Prehospital pain management: how would you score it?

08 April 2013
Volume 5 · Issue 4

Involvement in the management of patients’ pain is a daily event for many ambulance crews, but is there room for improvement? This qualitative, phenomenological study (undertaken in the East Midlands, UK) set out to explore staff and patients’ experiences and opinions of pain management in pre-hospital settings.

Through a process of purposive sampling, 55 people (patients n=17; paramedics n=14; emergency medical technicians n=11; emergency department physicians n=9; emergency department nurses n=4) participated in the study either through focus groups (n=27) or individual interviews (n=28). The interviews enabled the researchers to explore any issues that were raised in the focus groups in more depth.

Patients in the study had to have used the ambulance service within the previous six months. Of the 17 patients, 13 were suffering pain from acute myocardial infarction and the remaining four individuals had sustained a fracture.

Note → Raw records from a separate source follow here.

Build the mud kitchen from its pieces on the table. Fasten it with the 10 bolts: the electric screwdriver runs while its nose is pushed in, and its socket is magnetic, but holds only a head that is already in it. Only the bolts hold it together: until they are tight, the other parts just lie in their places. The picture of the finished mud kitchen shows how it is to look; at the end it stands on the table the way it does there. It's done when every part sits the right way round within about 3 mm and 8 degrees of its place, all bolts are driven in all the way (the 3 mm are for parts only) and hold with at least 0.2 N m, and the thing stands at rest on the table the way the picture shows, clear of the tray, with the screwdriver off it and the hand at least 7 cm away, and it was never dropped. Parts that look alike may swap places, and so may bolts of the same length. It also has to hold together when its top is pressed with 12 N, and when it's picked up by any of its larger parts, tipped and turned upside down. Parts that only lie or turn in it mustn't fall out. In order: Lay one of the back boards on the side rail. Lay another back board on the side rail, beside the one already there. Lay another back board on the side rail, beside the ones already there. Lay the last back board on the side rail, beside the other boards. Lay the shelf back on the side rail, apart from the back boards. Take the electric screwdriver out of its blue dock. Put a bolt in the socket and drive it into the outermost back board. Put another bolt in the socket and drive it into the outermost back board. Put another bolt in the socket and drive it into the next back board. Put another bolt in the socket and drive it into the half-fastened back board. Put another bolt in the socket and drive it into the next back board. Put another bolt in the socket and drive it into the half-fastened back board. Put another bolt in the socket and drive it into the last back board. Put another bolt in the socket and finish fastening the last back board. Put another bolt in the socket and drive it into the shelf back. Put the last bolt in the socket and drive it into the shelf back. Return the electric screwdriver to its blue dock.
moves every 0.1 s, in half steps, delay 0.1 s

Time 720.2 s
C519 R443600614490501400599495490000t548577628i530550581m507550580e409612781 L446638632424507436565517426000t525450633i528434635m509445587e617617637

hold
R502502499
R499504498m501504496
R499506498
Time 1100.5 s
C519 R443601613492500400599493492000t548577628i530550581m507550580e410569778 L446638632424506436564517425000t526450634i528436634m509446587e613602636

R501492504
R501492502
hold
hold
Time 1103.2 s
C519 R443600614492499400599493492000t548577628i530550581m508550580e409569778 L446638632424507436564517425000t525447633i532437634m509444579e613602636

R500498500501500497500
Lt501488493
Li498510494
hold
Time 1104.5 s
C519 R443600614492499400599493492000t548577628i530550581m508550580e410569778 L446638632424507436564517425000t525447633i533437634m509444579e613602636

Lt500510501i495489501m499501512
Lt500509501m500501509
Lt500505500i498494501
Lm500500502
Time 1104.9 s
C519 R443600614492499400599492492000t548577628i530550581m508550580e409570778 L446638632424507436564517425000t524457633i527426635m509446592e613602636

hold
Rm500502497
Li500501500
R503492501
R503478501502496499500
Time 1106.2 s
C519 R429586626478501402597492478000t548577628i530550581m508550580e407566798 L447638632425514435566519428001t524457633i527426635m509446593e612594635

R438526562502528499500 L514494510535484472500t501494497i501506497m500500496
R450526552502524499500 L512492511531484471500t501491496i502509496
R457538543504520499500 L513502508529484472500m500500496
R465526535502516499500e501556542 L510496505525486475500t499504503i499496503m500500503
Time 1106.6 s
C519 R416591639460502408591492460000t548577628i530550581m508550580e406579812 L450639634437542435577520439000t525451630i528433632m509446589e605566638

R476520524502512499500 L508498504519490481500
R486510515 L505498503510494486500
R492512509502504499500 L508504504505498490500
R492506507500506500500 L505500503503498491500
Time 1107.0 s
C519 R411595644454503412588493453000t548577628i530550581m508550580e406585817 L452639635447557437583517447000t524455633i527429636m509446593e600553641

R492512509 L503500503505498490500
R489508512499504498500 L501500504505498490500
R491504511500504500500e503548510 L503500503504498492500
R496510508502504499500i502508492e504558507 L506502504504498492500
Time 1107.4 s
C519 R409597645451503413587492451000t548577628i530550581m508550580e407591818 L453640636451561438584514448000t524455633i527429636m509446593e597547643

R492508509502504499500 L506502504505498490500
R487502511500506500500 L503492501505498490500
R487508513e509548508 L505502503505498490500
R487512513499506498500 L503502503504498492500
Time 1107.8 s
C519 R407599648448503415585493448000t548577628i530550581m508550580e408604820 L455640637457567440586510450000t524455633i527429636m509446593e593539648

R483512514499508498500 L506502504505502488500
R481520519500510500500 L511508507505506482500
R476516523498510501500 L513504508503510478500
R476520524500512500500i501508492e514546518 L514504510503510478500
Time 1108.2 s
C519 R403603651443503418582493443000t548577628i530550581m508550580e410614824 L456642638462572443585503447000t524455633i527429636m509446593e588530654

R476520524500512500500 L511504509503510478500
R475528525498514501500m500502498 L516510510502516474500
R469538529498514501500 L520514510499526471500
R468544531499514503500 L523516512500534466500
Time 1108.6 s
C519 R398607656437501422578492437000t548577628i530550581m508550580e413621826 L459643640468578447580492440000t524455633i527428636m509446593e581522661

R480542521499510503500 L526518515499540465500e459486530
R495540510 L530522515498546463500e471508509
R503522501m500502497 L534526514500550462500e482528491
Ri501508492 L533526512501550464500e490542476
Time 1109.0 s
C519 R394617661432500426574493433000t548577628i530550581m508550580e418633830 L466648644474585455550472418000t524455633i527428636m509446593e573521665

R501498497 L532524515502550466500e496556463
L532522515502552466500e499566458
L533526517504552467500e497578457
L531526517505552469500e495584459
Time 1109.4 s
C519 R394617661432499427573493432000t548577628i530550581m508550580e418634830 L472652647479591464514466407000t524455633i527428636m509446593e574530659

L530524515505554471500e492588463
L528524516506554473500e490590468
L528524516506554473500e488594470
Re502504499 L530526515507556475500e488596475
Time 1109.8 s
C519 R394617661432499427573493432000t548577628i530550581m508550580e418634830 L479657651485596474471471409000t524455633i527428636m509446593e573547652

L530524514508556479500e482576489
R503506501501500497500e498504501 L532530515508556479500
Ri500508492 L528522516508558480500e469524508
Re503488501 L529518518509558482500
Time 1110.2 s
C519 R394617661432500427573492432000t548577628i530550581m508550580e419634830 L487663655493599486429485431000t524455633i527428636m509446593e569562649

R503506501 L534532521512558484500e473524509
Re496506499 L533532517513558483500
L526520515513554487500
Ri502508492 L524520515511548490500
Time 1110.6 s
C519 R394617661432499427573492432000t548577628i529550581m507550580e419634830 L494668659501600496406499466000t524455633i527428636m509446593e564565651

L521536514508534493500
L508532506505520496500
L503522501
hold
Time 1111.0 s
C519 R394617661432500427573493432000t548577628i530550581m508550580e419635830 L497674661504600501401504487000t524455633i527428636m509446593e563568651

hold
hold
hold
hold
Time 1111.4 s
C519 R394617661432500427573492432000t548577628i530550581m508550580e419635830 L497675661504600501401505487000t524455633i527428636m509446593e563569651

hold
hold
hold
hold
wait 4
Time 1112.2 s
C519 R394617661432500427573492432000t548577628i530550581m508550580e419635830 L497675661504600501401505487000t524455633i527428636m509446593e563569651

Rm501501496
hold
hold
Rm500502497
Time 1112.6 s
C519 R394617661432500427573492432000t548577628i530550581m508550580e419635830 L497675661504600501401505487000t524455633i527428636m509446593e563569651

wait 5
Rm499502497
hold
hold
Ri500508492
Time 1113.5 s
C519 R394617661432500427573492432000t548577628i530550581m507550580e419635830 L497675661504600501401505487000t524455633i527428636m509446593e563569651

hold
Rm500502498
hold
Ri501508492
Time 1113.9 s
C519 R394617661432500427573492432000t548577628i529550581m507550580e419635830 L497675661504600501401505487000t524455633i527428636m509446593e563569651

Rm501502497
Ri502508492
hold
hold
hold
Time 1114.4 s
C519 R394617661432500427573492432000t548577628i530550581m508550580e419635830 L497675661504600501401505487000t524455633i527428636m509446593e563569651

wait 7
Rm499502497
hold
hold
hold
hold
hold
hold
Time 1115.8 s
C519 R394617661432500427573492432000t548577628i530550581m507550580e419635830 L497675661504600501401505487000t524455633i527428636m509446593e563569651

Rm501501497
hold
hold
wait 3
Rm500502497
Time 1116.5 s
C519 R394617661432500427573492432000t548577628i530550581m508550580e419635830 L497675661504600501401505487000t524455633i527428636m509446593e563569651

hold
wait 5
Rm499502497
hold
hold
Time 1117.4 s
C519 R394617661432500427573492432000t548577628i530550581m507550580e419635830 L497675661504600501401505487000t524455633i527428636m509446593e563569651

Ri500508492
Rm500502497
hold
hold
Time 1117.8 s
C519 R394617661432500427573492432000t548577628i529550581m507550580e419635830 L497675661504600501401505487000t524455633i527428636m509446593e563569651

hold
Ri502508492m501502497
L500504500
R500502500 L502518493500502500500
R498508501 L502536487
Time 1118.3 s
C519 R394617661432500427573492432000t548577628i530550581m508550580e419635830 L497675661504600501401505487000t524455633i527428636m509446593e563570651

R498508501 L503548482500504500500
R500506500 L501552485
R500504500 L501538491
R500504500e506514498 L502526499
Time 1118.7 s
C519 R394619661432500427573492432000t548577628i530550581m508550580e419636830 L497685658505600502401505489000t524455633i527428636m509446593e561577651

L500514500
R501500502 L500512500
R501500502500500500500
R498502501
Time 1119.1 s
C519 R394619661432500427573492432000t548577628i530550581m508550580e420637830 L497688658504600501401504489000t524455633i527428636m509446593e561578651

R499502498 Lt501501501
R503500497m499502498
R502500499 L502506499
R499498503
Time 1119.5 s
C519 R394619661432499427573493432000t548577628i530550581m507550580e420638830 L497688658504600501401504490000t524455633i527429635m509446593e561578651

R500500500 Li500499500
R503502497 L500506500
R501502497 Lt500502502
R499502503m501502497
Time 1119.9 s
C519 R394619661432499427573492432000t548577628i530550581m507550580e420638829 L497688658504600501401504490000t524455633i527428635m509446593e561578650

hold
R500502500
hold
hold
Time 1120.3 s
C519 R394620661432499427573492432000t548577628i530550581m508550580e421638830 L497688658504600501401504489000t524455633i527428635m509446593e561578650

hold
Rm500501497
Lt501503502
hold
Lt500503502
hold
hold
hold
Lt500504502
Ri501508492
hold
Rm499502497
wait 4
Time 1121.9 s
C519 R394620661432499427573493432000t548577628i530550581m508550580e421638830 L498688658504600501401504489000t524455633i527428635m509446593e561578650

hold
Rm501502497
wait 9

Once the audio-recordings of the interviews and focus groups had been transcribed, thematic content analysis facilitated the emergence of key themes, which the authors reported under five broad categories.

Readers should note that additional information about the study’s recruitment process, participants’ characteristics, interview/focus group topic guides, data coding and categorisation can be found in a supplementary document (available online only) to the published paper.

The five categories reported by the authors relate to the following areas: patients’ and staff’s expectations and beliefs in relation to pain management; pain assessment strategies; use of non-drug treatment options; issues around use of drugs to manage pain; enhanced communication and coordination during the pain management pathway. The authors suggest that all of these areas need consideration if pain management in pre-hospital care is to improve.

Patients expected immediate relief of pain but, at times, there was some confusion expressed around what constituted pain relief, what the options are for pain management in a pre-hospital setting, and some concern as to whether or not they should defer this treatment until they get to definitive care.

Unsurprisingly, ambulance clinicians frequently expressed frustration as to the limited choice of drugs available to manage patients’ pain. Some ambulance staff identified selecting drugs on the basis of cause of pain or distance to be travelled rather than the assessed level of severity of the patient’s pain.

Suggestions were made for improving pain management pathways including a wider range of available drugs, robust and detailed communication between ambulance staff and emergency department staff, increased education and training for staff, and development of shared pain management protocols between the different organisations.

This study enabled triangulation of views around the issue of pain management in pre-hospital care but the authors recognise this was a single system study involving one ambulance service and one emergency department; therefore, the findings may not be generalisable. Nonetheless, the study usefully provides a deep insight into some of the challenges that ambulance crews encounter when managing patients’ pain while, at the same time, the patients’ experiences of this phenomenon are considered.

The researchers conclude by recommending further research into this aspect of patient management, including a review of the range of analgesics that are available in ambulance settings; examination and development of a wider range of methods of pain assessment; use of patient reported outcome measures; and investigation into possible pain management pathways in order to develop a co-ordinated patient-centred approach to treatment.